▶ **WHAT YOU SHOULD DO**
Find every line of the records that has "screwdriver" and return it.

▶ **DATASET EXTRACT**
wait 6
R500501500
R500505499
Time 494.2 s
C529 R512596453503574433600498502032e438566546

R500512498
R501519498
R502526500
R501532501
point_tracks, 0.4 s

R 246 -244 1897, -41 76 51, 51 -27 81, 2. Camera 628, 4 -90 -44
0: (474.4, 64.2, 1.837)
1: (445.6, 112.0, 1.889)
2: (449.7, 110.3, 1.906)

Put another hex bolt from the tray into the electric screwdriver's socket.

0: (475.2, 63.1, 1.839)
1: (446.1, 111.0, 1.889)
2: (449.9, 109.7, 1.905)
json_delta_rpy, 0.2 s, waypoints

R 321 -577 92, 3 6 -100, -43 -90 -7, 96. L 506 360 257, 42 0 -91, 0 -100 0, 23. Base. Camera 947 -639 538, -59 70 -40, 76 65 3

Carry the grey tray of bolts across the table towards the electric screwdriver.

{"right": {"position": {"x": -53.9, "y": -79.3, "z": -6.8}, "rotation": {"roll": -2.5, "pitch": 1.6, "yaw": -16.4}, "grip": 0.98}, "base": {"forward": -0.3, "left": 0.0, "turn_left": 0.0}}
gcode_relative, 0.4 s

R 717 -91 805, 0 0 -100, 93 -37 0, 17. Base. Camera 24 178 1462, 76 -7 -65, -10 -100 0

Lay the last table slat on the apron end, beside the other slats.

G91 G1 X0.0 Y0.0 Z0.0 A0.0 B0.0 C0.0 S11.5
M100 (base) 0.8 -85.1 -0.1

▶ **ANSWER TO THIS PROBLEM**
Put another hex bolt from the tray into the electric screwdriver's socket.
Carry the grey tray of bolts across the table towards the electric screwdriver.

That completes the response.